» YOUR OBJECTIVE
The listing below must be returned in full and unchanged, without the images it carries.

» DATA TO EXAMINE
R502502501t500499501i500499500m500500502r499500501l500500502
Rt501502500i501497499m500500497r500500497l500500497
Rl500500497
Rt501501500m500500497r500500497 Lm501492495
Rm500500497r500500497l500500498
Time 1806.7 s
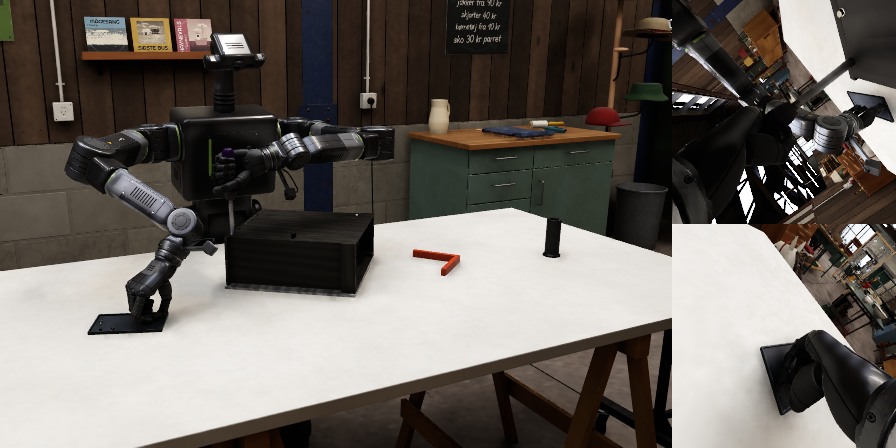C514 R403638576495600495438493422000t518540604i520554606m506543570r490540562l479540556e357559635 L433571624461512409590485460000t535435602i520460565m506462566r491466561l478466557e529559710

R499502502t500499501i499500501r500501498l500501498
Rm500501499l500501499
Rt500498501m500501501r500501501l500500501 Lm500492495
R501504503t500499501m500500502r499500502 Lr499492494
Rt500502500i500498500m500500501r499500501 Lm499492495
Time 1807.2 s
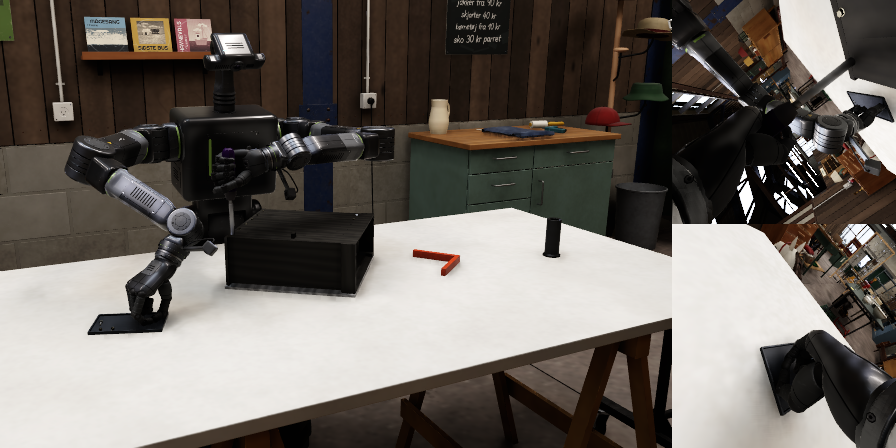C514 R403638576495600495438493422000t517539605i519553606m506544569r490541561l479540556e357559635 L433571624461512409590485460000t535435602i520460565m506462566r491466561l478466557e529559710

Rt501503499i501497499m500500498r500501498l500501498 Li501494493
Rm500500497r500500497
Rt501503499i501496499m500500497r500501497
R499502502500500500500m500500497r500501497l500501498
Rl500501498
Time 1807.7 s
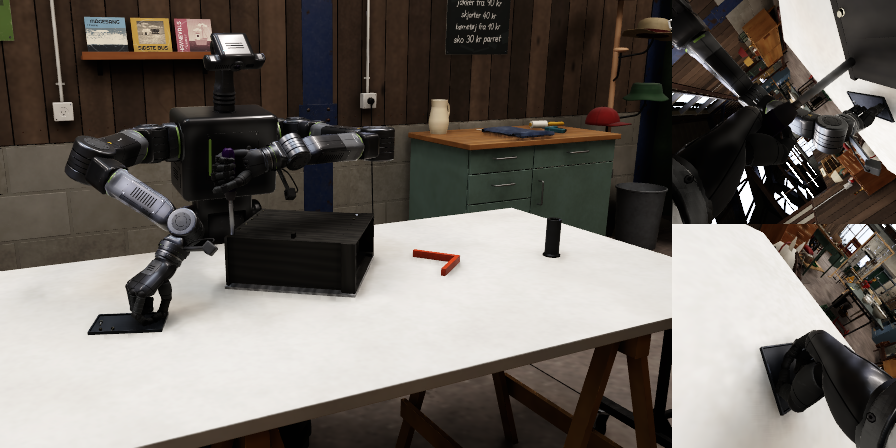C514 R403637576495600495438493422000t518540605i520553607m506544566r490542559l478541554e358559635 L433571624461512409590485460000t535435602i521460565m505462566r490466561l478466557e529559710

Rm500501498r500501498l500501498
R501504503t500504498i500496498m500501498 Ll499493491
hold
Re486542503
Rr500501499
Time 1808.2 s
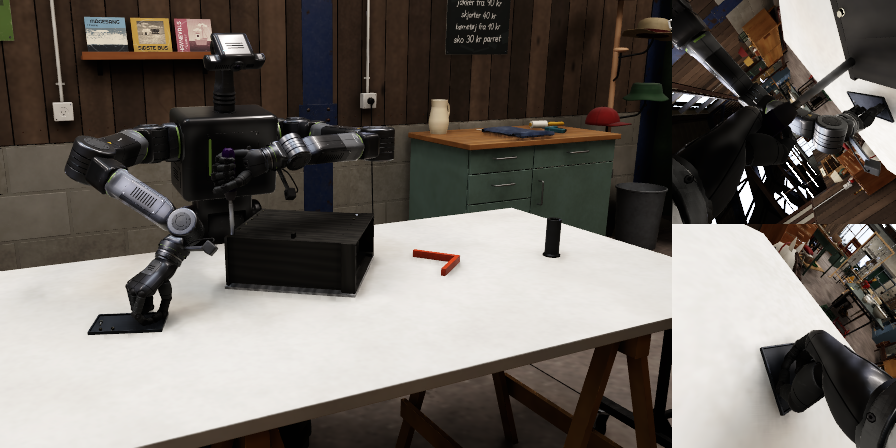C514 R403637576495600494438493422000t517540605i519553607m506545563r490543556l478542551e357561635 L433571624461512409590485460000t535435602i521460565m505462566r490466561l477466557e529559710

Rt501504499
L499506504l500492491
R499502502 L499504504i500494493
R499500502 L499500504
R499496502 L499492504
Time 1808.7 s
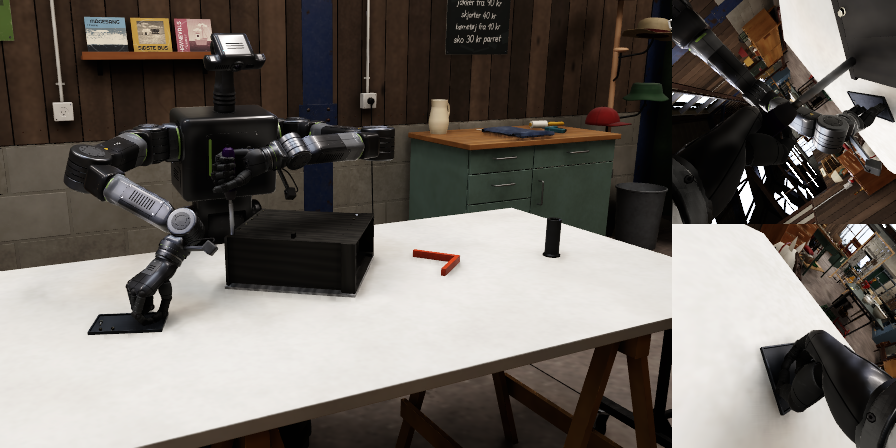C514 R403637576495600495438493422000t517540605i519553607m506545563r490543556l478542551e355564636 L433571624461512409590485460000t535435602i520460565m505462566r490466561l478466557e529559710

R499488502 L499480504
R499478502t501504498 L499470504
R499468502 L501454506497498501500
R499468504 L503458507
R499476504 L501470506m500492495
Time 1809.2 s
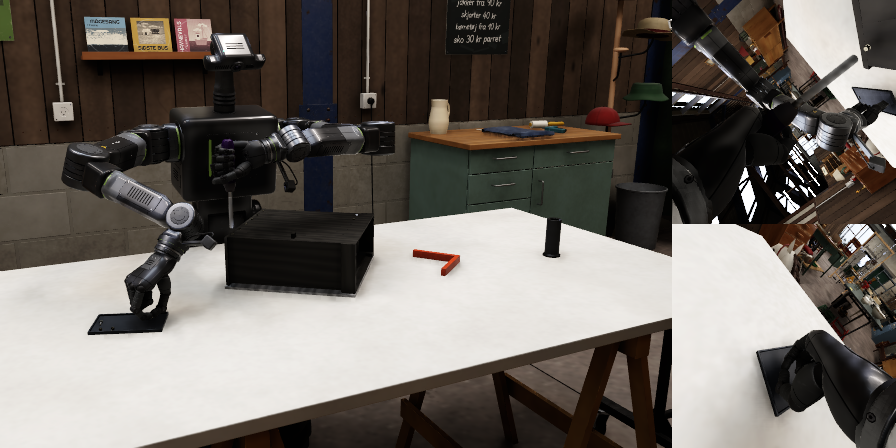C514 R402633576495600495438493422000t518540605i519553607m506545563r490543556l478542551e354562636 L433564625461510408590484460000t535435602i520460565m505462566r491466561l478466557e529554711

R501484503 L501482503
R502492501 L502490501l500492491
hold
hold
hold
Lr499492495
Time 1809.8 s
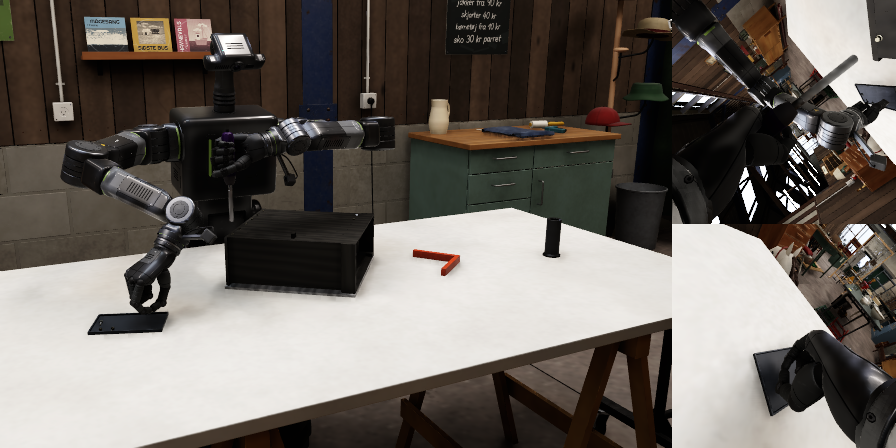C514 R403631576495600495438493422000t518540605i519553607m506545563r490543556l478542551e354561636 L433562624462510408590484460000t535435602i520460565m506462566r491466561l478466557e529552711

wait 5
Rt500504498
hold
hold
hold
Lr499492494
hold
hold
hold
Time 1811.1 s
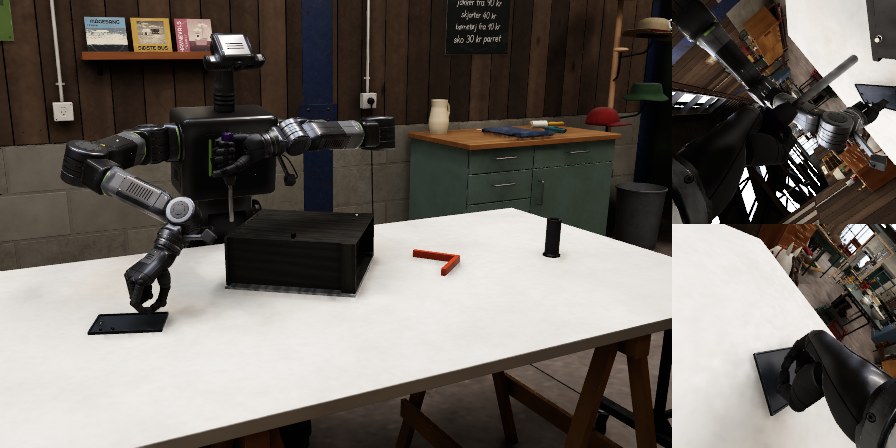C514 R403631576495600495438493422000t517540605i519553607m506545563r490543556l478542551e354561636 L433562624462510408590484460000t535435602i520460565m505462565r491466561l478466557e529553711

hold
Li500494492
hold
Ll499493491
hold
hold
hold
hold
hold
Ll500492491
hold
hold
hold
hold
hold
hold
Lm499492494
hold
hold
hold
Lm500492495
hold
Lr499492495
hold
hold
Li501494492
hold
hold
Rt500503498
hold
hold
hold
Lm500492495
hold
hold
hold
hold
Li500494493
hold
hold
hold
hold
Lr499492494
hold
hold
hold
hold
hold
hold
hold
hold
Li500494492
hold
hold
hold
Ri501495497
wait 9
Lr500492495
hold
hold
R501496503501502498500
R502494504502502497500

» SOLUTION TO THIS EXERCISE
R502502501t500499501i500499500m500500502r499500501l500500502
Rt501502500i501497499m500500497r500500497l500500497
Rl500500497
Rt501501500m500500497r500500497 Lm501492495
Rm500500497r500500497l500500498
Time 1806.7 s
C514 R403638576495600495438493422000t518540604i520554606m506543570r490540562l479540556e357559635 L433571624461512409590485460000t535435602i520460565m506462566r491466561l478466557e529559710

R499502502t500499501i499500501r500501498l500501498
Rm500501499l500501499
Rt500498501m500501501r500501501l500500501 Lm500492495
R501504503t500499501m500500502r499500502 Lr499492494
Rt500502500i500498500m500500501r499500501 Lm499492495
Time 1807.2 s
C514 R403638576495600495438493422000t517539605i519553606m506544569r490541561l479540556e357559635 L433571624461512409590485460000t535435602i520460565m506462566r491466561l478466557e529559710

Rt501503499i501497499m500500498r500501498l500501498 Li501494493
Rm500500497r500500497
Rt501503499i501496499m500500497r500501497
R499502502500500500500m500500497r500501497l500501498
Rl500501498
Time 1807.7 s
C514 R403637576495600495438493422000t518540605i520553607m506544566r490542559l478541554e358559635 L433571624461512409590485460000t535435602i521460565m505462566r490466561l478466557e529559710

Rm500501498r500501498l500501498
R501504503t500504498i500496498m500501498 Ll499493491
hold
Re486542503
Rr500501499
Time 1808.2 s
C514 R403637576495600494438493422000t517540605i519553607m506545563r490543556l478542551e357561635 L433571624461512409590485460000t535435602i521460565m505462566r490466561l477466557e529559710

Rt501504499
L499506504l500492491
R499502502 L499504504i500494493
R499500502 L499500504
R499496502 L499492504
Time 1808.7 s
C514 R403637576495600495438493422000t517540605i519553607m506545563r490543556l478542551e355564636 L433571624461512409590485460000t535435602i520460565m505462566r490466561l478466557e529559710

R499488502 L499480504
R499478502t501504498 L499470504
R499468502 L501454506497498501500
R499468504 L503458507
R499476504 L501470506m500492495
Time 1809.2 s
C514 R402633576495600495438493422000t518540605i519553607m506545563r490543556l478542551e354562636 L433564625461510408590484460000t535435602i520460565m505462566r491466561l478466557e529554711

R501484503 L501482503
R502492501 L502490501l500492491
hold
hold
hold
Lr499492495
Time 1809.8 s
C514 R403631576495600495438493422000t518540605i519553607m506545563r490543556l478542551e354561636 L433562624462510408590484460000t535435602i520460565m506462566r491466561l478466557e529552711

wait 5
Rt500504498
hold
hold
hold
Lr499492494
hold
hold
hold
Time 1811.1 s
C514 R403631576495600495438493422000t517540605i519553607m506545563r490543556l478542551e354561636 L433562624462510408590484460000t535435602i520460565m505462565r491466561l478466557e529553711

hold
Li500494492
hold
Ll499493491
hold
hold
hold
hold
hold
Ll500492491
hold
hold
hold
hold
hold
hold
Lm499492494
hold
hold
hold
Lm500492495
hold
Lr499492495
hold
hold
Li501494492
hold
hold
Rt500503498
hold
hold
hold
Lm500492495
hold
hold
hold
hold
Li500494493
hold
hold
hold
hold
Lr499492494
hold
hold
hold
hold
hold
hold
hold
hold
Li500494492
hold
hold
hold
Ri501495497
wait 9
Lr500492495
hold
hold
R501496503501502498500
R502494504502502497500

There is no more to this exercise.